47 Million Uninsured Americans "Don't Go Without Health Care"
McConnell the " strict obstructionist " was naturally in the forefront of the all-out Republican effort to block health care reform at any cost. As he repeatedly put it in June 2009 , "all of us want reform, but not reform that denies, delays, or rations health care." To prove his point, McConnell didn't merely trot out a Canadian patient who came to the U.S. for special treatment, but insisted to NBC's David Gregory that no American does without health care now. >
GREGORY: Do you think it's a moral issue that 47 million Americans go without health insurance? >
McCONNELL: Well, they don't go without health care. It's not the most efficient way to provide it. As we know, the doctors in the hospitals are sworn to provide health care. We all agree it is not the most efficient way to provide health care to find somebody only in the emergency room and then pass those costs on to those who are paying for insurance. So it is important, I think, to reduce the number of uninsured. The question is, what is the best way to do that?
That President George W. Bush, Tom Delay and Paul Broun among other Republicans also claimed "people have access to health care in America...after all, you just go to an emergency room" doesn't make it any more true. As the numbers show -- 50 million uninsured, another 25 million uninsured, 45,000 unnecessary deaths, one in five Americans "self-rationing" care and 62 percent of all personal bankruptcies being related to medical bills -- the crisis is far worse than the one Mitch McConnell pretends doesn't exist.
The Public Option "May Cost You Your Life"
While Mitch McConnell insisted that the lack of insurance doesn't prevent anyone from getting health care, in 2009 he suggested having coverage could prove fatal . Months before the passage of the Affordable Care Act without the so-called "public option," Minority Leader McConnell said it would be deadly.
That irresponsible fear-mongering came during an appearance on Dennis Miller's radio show in October 2009. Blasting the "opt-out" version of the public option then being considered in the Senate bill, the Senator from the state ranked 45th in health care performance insisted access to coverage could kill you : >
MCCONNELL: Well, it doesn't make any difference frankly whether you opt-in or you opt-out, it's still a government plan. You know, Medicaid, the program for the poor now, states can opt-out of that, but none of them have. I think if you have any kind of government insurance program, you're going to be stuck with it and it will lead us in the direction of the European style, you know, sort of British-style, single payer, government run system. And those systems are known for delays, denial of care and, you know, if your particular malady doesn't fit the government regulation, you don't get the medication. >
MILLER: Right. >
MCCONNELL: And it may cost you your life. I mean, we don't want to go down that path.

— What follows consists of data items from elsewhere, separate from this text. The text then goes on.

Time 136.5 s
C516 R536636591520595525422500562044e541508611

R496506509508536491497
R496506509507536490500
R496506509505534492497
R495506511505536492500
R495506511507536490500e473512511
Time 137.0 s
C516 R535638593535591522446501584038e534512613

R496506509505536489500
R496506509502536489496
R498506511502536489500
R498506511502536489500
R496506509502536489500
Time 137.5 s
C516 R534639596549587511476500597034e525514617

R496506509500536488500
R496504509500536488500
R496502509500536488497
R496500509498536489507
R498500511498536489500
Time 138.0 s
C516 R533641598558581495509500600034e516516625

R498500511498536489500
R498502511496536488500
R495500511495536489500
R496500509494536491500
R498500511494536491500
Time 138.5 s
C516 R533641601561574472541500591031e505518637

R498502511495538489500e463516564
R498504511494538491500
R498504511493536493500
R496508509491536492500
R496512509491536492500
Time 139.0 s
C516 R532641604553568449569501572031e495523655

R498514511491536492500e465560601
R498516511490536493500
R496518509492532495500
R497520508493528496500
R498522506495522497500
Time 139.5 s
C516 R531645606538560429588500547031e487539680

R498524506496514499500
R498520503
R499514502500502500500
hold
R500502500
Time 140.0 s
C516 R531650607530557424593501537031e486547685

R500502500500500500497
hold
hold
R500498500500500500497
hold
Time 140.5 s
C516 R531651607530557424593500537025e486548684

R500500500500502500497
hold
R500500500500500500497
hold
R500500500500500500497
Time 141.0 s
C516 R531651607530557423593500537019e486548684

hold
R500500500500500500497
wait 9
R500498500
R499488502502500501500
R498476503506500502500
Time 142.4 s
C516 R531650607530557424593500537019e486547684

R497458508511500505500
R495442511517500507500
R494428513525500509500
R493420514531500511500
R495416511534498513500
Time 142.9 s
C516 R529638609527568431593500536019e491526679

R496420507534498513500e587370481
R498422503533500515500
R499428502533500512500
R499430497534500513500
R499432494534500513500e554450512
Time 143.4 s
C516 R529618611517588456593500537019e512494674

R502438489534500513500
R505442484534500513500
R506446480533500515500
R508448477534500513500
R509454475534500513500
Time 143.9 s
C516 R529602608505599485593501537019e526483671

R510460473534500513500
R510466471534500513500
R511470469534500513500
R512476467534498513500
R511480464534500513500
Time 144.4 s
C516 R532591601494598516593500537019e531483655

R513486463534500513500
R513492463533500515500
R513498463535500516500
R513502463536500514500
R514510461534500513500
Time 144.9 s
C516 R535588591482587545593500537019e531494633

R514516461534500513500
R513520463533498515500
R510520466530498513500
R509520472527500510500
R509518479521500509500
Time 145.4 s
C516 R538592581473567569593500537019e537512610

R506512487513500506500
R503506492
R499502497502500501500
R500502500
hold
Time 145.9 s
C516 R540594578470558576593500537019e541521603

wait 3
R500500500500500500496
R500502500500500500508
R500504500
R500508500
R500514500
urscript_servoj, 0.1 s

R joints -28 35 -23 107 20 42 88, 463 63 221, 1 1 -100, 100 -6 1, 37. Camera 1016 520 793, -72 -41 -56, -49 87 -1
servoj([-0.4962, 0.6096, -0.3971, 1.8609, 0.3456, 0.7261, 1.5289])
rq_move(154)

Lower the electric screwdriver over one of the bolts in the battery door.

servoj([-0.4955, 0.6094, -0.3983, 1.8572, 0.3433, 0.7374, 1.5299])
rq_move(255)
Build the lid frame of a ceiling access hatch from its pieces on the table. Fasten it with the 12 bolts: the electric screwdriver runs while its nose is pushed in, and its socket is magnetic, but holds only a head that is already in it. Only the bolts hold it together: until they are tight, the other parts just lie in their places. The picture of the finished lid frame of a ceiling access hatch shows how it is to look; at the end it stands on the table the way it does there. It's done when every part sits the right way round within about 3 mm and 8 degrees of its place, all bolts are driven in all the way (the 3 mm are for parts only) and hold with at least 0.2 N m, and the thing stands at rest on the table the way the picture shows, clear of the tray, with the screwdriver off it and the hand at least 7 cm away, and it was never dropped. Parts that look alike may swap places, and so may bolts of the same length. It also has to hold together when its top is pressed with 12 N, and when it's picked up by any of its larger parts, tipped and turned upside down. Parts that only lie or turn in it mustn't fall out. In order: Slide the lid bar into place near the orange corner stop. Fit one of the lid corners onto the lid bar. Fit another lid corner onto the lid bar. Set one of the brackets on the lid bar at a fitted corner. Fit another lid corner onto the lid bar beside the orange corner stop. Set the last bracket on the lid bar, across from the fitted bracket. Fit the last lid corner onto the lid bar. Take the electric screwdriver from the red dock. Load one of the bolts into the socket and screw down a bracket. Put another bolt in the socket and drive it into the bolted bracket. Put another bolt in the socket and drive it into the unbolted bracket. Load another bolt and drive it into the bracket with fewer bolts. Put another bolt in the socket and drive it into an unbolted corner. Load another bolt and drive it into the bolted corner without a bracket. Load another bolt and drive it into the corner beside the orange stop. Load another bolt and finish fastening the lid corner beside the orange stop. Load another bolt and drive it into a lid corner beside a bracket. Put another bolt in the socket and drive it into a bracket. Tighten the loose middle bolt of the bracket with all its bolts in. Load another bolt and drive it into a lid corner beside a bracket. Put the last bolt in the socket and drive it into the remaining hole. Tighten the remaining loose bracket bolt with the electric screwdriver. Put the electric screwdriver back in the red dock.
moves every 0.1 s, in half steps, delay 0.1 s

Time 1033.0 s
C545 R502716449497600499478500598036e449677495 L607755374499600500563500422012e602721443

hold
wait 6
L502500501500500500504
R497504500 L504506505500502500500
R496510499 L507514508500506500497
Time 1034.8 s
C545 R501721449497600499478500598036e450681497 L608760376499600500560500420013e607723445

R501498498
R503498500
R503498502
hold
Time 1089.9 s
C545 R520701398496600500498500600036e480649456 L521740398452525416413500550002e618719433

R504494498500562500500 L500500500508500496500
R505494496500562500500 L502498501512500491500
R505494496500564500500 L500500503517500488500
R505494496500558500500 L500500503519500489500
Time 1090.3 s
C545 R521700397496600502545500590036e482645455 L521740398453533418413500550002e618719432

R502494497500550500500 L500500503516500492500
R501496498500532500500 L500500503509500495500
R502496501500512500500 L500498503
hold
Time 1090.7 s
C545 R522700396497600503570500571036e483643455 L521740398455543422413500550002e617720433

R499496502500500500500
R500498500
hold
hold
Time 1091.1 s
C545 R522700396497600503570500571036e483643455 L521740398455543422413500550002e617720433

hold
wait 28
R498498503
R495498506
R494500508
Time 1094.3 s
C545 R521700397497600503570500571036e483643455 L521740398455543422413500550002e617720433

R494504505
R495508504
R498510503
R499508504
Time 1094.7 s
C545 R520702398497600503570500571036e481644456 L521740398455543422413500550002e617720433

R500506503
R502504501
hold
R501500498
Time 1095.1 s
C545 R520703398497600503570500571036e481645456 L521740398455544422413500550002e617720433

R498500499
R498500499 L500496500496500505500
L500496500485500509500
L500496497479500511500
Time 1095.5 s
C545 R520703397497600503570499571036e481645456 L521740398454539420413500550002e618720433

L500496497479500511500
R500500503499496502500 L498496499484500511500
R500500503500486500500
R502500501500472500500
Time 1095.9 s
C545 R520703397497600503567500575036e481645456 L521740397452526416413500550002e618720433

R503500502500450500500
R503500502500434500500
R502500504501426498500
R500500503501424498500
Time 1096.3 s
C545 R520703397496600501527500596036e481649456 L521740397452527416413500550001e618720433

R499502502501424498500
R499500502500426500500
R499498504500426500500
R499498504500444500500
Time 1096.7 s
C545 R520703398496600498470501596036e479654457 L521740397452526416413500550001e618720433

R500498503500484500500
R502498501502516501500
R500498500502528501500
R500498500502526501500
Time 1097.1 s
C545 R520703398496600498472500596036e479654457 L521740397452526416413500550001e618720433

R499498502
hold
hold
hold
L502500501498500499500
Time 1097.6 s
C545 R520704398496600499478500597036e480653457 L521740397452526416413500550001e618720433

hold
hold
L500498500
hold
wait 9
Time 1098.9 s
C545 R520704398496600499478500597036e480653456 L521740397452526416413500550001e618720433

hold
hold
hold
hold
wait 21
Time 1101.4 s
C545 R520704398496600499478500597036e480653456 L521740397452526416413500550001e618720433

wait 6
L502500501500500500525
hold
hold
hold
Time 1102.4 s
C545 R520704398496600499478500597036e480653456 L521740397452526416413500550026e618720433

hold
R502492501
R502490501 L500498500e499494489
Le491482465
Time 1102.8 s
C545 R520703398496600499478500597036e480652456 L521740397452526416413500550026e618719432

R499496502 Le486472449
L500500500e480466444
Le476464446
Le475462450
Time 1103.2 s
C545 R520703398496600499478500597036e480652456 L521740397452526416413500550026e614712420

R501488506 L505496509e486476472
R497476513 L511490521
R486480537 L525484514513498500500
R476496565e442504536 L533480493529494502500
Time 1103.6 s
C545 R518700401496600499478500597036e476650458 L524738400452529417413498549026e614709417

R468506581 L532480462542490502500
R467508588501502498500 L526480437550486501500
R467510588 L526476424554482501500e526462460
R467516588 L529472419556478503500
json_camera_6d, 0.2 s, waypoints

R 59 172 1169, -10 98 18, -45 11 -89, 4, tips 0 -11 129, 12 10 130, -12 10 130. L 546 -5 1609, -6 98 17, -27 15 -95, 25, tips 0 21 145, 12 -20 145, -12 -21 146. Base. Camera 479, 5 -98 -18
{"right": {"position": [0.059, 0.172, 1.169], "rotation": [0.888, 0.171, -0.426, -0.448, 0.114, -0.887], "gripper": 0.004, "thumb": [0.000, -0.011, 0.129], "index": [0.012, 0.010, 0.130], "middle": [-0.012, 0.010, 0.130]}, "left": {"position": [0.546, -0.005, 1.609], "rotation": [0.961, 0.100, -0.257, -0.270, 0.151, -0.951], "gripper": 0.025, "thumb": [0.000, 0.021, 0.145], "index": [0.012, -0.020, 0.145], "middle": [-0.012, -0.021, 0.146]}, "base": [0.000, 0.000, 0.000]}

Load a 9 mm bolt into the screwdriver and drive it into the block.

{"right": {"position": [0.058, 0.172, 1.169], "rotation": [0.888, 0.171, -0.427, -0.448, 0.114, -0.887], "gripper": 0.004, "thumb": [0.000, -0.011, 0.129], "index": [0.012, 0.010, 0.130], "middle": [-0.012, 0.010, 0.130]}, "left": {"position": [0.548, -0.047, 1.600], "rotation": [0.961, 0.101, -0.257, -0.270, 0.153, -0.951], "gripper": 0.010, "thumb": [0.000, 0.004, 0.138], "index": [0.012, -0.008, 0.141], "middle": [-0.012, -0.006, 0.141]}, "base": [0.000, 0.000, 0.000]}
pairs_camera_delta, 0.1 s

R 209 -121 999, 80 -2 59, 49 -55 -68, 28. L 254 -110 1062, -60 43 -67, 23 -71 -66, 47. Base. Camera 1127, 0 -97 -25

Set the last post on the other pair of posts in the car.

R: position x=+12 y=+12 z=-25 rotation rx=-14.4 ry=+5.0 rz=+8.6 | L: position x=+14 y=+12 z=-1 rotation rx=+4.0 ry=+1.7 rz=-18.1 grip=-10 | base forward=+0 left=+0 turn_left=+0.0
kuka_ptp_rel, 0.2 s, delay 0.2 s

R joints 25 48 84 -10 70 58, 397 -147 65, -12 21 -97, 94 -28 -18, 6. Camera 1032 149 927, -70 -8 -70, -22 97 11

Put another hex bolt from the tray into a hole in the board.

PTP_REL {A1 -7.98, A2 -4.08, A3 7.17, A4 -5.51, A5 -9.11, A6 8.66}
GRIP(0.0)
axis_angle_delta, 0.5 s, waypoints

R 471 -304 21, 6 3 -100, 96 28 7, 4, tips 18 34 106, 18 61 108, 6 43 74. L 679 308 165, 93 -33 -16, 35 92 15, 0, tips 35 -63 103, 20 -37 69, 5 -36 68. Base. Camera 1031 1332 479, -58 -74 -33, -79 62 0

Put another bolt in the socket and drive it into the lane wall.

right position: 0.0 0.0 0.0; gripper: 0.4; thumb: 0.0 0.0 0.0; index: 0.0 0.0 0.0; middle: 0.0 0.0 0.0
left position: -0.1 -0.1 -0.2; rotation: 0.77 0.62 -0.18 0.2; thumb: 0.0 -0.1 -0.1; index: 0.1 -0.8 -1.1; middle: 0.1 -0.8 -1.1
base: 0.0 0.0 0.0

As a Harvard Medical School study found, each year the path of no health insurance leads 45,000 Americans to the grave.
Democrats Are "Sticking It to Seniors with Cuts to Medicare"
For two years running, Mitch McConnell has been among the 40 GOP Senator voting for Paul Ryan's House budget plan to privatize and inevitably ration Medicare now used by 46 million American seniors. In the late 1990's, McConnell joined in Newt Gingrich's effort to slash almost 15 percent from the Medicare budget so that the program would "wither on the vine." But when the Affordable Care Act called for savings from the private Medicare Advantage program used by only 15 percent of elderly beneficiaries, it was Mitch McConnell who warned seniors about the mythical danger.
In July 2009, McConnell tried to scare America's 46 million Medicare beneficiaries by declaring, "The administration plans to use Medicare cuts to fund yet another new government program." Hoping to build on the momentum of the GOP's disgusting and demonstrably false " euthanasia " talking point, McConnell cautioned: >
"Some in Congress seem to be in such a rush to pass just any reform, rather than the right reform, that they're looking everywhere for the money to pay for it -- even if it means sticking it to seniors with cuts to Medicare."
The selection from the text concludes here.